Now that the Large Hadron Collider (LHC) is smashing protons together at record energies, physicists are hoping to discover new and exotic particles emerge from the collisions. But there are a few unsolved mysteries surrounding different configurations of known subatomic particles that still have to be wrapped up.
And today, CERN announced the discovery of the “pentaquark” — a collection of five quarks bound together to form an exotic state of matter, a particle that has been theorized for some time but other experiments have had a hard time nailing down a true detection.
“The pentaquark is not just any new particle,” said Guy Wilkinson, spokesperson for the LHCb experiment at the LHC, in a CERN press release. “It represents a way to aggregate quarks, namely the fundamental constituents of ordinary protons and neutrons, in a pattern that has never been observed before in over fifty years of experimental searches. Studying its properties may allow us to understand better how ordinary matter, the protons and neutrons from which we’re all made, is constituted.”

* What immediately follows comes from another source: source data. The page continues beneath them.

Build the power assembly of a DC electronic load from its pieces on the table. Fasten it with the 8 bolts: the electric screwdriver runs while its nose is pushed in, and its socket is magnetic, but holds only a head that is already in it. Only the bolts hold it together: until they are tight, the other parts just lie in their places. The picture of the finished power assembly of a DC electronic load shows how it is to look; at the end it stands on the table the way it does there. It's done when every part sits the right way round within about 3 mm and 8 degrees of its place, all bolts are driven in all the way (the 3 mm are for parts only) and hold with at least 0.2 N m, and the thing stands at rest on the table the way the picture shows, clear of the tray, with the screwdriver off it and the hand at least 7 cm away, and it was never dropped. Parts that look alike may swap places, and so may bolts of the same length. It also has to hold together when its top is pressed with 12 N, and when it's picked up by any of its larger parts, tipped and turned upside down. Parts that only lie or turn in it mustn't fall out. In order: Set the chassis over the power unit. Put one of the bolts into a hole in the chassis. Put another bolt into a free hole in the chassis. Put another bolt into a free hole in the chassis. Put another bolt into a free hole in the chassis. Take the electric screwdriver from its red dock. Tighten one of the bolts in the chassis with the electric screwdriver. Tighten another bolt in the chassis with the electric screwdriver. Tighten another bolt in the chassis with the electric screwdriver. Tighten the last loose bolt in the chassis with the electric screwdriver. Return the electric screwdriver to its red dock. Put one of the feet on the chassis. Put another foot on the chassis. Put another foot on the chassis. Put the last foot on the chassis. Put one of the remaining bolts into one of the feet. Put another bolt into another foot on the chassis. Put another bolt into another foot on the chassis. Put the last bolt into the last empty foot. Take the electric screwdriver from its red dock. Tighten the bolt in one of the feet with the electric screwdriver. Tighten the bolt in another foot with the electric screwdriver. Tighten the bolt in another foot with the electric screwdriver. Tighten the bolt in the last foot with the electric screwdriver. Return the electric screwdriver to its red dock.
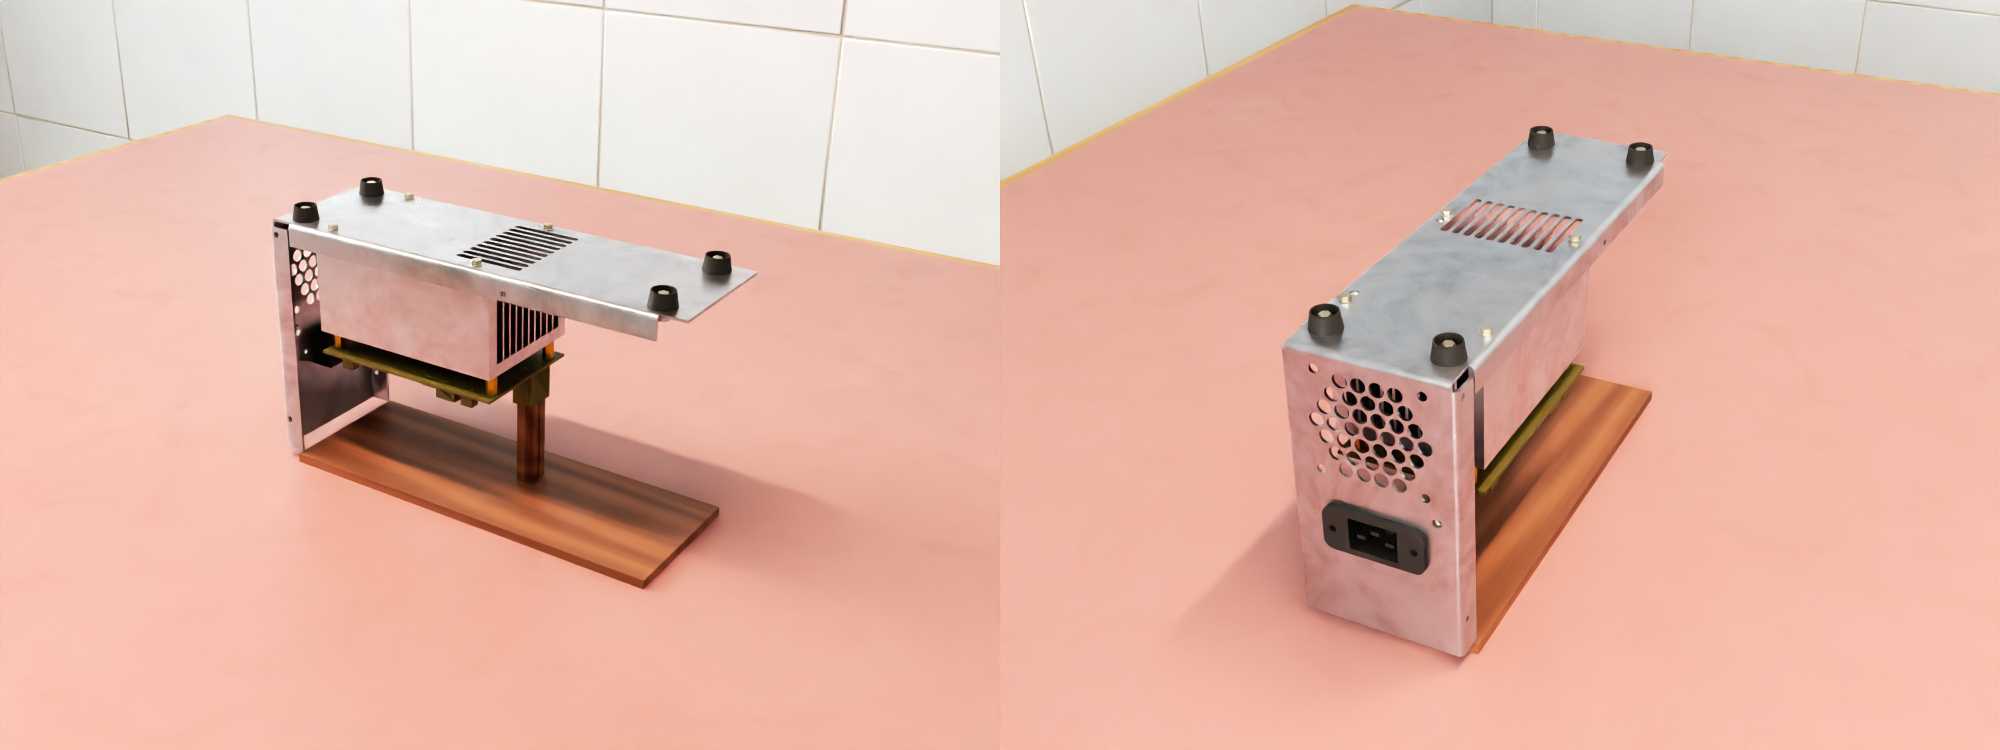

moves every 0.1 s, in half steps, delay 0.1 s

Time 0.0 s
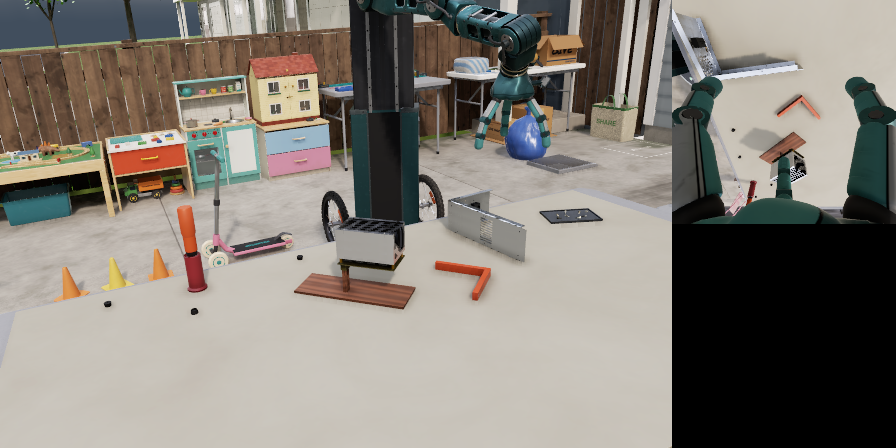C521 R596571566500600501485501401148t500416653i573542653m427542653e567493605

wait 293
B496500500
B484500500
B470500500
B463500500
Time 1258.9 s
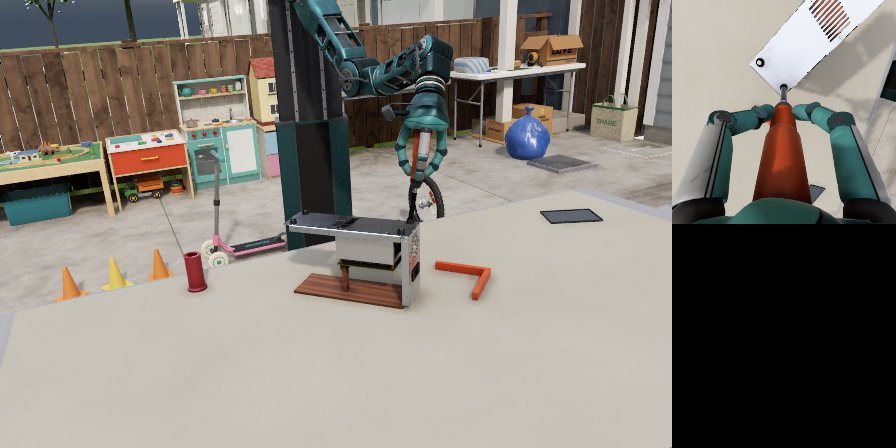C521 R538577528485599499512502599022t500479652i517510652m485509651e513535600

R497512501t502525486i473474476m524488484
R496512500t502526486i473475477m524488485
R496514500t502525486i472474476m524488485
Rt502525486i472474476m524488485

Quarks are the subatomic constituents of regular particles, called hadrons. Hadrons come in two varieties, baryons (which contain 3 quarks) and mesons (which contain 2 quarks). Protons and neutrons are baryons where, for example, a proton is composed of 2 “up” quarks and 1 “down” quark; a neutron has 2 “down” quarks and 1 “up” quark.
But in the 1960′s, theorists realized that the Standard Model also allows the formation of 5 quarks in the same particle, known as a pentaquark. But experimental searches for this elusive 5-quark particle kept drawing blanks and any vaguely positive detection was quickly shot down by follow-up experiments.
Now, a strong signal in the LHCb detector has led to the pentaquark’s discovery.
LHCb physicists examined the decay of a baryon known as Lambda b (Λb) into 3 other particles, the J-psi (J/ψ-), a proton and a charged kaon. By using the highly sensitive detector to characterize the masses of these decay products, the physicists were able to see that intermediate states were sometimes involved in their production. They named these intermediate states Pc(4450)+ and Pc(4380)+ and indicate that pentaquarks are at play.
In a nutshell, the physicists noticed a signal emerge from the post-collision noise of particles. This signal, or “excess,” indicated the creation of J/ψ-, protons and kaon in quantities predicted by theories surrounding subatomic decay processes that involve pentaquarks. The decay particles acted as a “fingerprint” of sorts.
“Benefiting from the large data set provided by the LHC, and the excellent precision of our detector, we have examined all possibilities for these signals, and conclude that they can only be explained by pentaquark states,” said Tomasz Skwarnicki, a LHCb physicist from Syracuse University, New York. “More precisely the states must be formed of two ‘up’ quarks, one ‘down’ quark, one ‘charm’ quark and one ‘anti-charm’ quark.”